Despite entering the race as a relatively unknown figure, Lewis finished in a very close third place (just behind O'Toole in the second round of voting), appealing to many social conservatives, in addition to those turned off by the bombastic, populist rhetoric of Sloan. In many parts of the country, Lewis trumped both MacKay and O'Toole.
Although the Association of Black Conservatives ultimately endorsed O'Toole (which led Lewis to criticize the group), arguing that they did so to avoid reducing the question of conservative leadership to identity politics, black conservatives in Canada have nevertheless been galvanized. For example, the Conservative Black Congress has been revived (to be formally relaunched on the 24th) in part due to support from Lewis. It will host a parliamentary internship program named for retired senator Donald Oliver, the first Black Canadian appointed to the Senate.
"Our main focus is to support candidates, even if they are not front-runners," said chair Tunde Obasan."The more we do that, and the more we get candidates who are from the Black community, the more people who are not currently fine with the party, the more they begin to see the party as for everyone."

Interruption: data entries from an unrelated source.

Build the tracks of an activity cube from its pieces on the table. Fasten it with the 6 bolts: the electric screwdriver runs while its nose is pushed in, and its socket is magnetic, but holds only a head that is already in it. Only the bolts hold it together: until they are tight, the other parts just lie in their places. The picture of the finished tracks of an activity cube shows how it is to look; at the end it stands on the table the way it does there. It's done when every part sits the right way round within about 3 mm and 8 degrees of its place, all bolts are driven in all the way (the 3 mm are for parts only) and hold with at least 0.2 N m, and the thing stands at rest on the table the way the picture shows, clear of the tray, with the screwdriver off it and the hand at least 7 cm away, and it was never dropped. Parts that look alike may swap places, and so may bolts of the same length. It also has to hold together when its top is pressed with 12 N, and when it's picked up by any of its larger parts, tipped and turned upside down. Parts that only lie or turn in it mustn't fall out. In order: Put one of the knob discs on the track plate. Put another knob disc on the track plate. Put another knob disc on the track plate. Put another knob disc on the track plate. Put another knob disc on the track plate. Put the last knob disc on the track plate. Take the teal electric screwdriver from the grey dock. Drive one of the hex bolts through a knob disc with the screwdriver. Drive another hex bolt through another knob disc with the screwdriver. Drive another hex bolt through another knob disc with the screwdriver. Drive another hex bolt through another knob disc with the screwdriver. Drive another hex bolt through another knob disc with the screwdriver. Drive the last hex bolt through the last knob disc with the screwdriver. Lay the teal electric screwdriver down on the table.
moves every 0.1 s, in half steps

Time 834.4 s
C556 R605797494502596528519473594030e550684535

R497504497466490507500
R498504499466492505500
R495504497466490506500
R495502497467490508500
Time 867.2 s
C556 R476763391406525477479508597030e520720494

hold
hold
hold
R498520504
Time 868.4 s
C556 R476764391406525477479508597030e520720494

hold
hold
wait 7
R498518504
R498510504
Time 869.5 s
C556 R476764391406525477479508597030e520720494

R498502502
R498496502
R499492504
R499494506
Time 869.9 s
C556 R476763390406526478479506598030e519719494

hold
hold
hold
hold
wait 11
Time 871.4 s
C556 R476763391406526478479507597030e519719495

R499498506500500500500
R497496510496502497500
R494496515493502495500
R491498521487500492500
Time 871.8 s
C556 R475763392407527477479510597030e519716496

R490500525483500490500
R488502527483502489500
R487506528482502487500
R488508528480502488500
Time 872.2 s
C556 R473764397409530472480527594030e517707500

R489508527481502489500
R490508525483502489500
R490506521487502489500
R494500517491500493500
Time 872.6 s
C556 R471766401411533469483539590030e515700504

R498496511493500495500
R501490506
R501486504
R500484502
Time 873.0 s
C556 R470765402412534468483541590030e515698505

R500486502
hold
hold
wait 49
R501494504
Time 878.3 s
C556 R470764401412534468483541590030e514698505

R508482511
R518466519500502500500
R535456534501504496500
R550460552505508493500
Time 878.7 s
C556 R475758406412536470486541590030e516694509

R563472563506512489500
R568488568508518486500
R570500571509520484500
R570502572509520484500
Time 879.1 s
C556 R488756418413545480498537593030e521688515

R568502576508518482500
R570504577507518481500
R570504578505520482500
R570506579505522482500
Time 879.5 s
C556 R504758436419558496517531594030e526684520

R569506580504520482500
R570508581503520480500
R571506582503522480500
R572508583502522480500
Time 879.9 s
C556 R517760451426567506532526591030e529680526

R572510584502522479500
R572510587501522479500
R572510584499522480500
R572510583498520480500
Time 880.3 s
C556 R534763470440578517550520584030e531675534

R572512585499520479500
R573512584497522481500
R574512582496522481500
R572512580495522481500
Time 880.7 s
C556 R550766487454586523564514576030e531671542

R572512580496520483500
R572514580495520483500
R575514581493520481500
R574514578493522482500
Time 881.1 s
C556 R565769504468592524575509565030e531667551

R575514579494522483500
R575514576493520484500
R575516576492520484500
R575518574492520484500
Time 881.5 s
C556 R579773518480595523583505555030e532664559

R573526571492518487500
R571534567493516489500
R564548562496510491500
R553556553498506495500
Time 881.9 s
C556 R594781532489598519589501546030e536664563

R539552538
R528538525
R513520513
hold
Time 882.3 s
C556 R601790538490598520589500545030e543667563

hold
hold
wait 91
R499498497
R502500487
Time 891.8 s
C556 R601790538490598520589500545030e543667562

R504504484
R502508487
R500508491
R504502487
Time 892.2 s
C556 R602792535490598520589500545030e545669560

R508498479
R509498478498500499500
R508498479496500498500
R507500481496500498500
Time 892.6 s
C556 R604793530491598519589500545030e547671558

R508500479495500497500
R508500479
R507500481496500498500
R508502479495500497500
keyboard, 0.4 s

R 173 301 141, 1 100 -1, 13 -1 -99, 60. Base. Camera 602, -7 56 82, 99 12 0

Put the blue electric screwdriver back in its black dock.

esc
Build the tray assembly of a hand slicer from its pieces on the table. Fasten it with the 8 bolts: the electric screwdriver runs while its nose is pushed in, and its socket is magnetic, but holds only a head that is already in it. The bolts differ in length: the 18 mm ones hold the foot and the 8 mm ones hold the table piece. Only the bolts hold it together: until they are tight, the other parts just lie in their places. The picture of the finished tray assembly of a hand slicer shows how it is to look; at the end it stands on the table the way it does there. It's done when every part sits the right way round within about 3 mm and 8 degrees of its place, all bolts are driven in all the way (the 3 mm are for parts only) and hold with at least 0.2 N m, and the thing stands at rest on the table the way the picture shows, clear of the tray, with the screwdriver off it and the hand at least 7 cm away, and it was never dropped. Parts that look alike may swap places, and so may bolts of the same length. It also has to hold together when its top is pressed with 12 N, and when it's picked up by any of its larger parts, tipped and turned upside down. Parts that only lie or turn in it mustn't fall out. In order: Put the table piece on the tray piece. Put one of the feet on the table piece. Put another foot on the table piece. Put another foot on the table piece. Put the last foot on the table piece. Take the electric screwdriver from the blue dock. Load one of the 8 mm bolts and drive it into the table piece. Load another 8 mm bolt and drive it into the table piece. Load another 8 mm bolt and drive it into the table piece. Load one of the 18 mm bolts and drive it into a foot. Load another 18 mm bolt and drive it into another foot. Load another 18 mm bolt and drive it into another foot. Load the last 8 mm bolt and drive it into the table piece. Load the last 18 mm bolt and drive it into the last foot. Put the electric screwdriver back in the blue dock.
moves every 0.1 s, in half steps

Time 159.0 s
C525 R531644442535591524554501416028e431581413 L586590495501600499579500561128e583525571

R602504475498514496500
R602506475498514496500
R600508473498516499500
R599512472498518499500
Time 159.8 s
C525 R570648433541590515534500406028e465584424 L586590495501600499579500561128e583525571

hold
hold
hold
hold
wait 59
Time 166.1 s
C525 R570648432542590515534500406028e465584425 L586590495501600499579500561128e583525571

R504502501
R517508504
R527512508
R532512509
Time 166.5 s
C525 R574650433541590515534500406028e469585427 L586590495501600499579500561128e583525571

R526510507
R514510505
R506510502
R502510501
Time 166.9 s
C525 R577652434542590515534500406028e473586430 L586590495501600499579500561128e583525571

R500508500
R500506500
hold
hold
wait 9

Simultaneously, the Association of Black Conservatives "has been busy setting up provincial chapters to also support community and civic participation at the local levels," reports Stephanie Levitz.
Both of these associations will go a long way in attracting multiracial support for the party in the future, proving prime minister Stephen Harper's claim that the party is exclusively backed by "old stock Canadians" unfounded.